Y cargados de razones, refrendadas además por la taquilla contante y sonante, siguieron programando la cartelera del cine Mac Mahon, amojonando su venidera leyenda.
The Big Sky (Río de sangre, 1952), de Howard Hawks.
Ruby Gentry (Pasión bajo la niebla, 1952), de King Vidor.
Villion siempre destacaba en la marquesina del cine el nombre del director. Y cuando recomendaron The Reckless Moment (Almas desnudas,1949), la última película americana de Max Ophüls, se resistió (se ve que tampoco brillaba en su cielo de directores con mayúsculas), pero acabó dando el brazo a torcer; eso sí, puso con letras grandes y brillantes en la marquesina el nombre de Max Ophüls.
En diciembre de 1954 la banda de Rissient empezó una nueva fase.
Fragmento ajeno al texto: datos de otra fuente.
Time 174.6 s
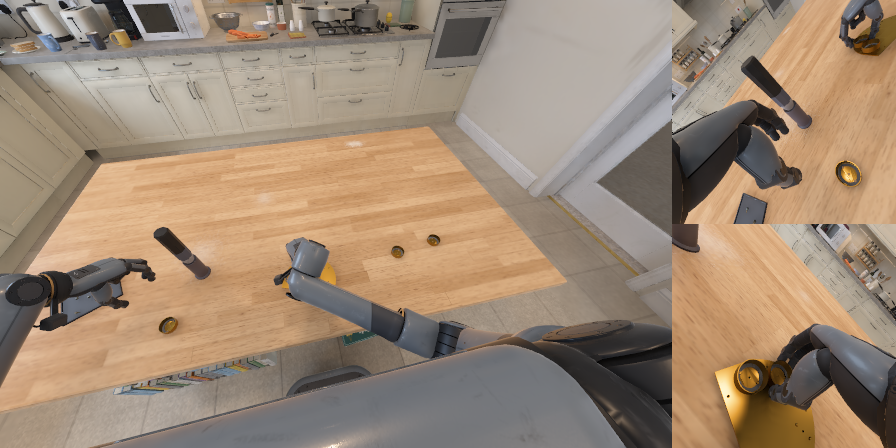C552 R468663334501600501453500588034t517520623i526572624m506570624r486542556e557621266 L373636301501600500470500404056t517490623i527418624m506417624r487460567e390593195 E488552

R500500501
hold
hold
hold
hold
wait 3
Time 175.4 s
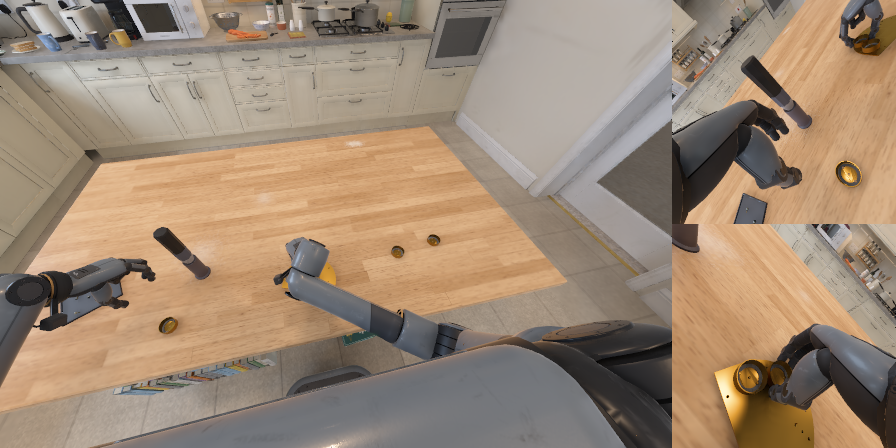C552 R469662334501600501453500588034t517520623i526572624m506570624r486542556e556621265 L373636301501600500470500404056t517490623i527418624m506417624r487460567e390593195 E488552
No sólo películas de director, también de género.
The Prowler (El merodeador,1951), de Joseph Losey.
Whirlpool (Vorágine, 1949), de Otto Preminger.
El Mac Mahon se convirtió muy pronto en una sala de referencia para los cinéfilos parisinos. Los intelectuales del Barrio Latino tomaron nota y acudieron. Y Rissient y compañía, se ganaron el apodo de los macmahonianos (un término inventado al parecer por el periodista Philippe Bouvard). La buena acogida de la programación de aquella banda de cinéfilos imberbes favoreció que Villion aceptase la idea de colocar en el vestíbulo del cine cuatro carteles a modo de cartas de la baraja, cada uno con la fotografía de un director venerado por los macmahonianos: Fritz Lang, Raoul Walsh, Otto Preminger y Joseph Losey. Los cuatro ases del cine Mac Mahon.
Aún hoy sigue siendo un templo de la cinefilia. Un templo consagrado, por así decir, desde que Godard rueda allí una escena de À bout de souffle con Jean Seberg, donde aparece el propio Villion; también tienen su momento en la película macmahonianos como Mourlet o Fabre, y Rissient ejerce como ayudante de dirección.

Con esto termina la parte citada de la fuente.